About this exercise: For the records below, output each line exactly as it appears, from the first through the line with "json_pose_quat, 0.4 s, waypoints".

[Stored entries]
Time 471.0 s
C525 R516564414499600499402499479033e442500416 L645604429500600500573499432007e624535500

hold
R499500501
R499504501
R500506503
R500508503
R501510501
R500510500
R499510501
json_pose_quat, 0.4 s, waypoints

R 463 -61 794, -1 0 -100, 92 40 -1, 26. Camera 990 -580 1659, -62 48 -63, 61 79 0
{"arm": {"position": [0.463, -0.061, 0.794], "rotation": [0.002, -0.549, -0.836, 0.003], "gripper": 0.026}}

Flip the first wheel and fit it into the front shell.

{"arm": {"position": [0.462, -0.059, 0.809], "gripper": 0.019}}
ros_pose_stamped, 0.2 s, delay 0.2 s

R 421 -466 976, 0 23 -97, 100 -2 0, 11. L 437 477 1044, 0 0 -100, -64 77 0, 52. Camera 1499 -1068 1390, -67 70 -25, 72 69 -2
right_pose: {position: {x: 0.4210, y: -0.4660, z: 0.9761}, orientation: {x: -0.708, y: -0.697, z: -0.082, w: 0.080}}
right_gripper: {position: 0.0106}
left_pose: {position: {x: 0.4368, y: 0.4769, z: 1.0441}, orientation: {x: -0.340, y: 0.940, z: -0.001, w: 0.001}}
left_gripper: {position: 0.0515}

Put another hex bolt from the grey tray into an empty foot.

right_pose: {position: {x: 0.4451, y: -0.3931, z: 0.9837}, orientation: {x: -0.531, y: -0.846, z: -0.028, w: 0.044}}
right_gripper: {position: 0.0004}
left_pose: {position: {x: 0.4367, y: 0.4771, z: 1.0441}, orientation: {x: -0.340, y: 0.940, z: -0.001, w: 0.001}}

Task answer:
Time 471.0 s
C525 R516564414499600499402499479033e442500416 L645604429500600500573499432007e624535500

hold
R499500501
R499504501
R500506503
R500508503
R501510501
R500510500
R499510501
json_pose_quat, 0.4 s, waypoints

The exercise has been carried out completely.